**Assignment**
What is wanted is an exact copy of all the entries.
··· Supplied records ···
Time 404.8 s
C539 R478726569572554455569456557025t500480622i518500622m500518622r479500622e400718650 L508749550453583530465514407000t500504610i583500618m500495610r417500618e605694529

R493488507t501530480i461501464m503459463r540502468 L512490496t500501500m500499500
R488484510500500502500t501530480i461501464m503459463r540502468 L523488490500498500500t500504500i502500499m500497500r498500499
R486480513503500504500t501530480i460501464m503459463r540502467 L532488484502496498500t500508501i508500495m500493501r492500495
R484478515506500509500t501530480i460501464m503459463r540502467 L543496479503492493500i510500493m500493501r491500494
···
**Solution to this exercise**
Time 404.8 s
C539 R478726569572554455569456557025t500480622i518500622m500518622r479500622e400718650 L508749550453583530465514407000t500504610i583500618m500495610r417500618e605694529

R493488507t501530480i461501464m503459463r540502468 L512490496t500501500m500499500
R488484510500500502500t501530480i461501464m503459463r540502468 L523488490500498500500t500504500i502500499m500497500r498500499
R486480513503500504500t501530480i460501464m503459463r540502467 L532488484502496498500t500508501i508500495m500493501r492500495
R484478515506500509500t501530480i460501464m503459463r540502467 L543496479503492493500i510500493m500493501r491500494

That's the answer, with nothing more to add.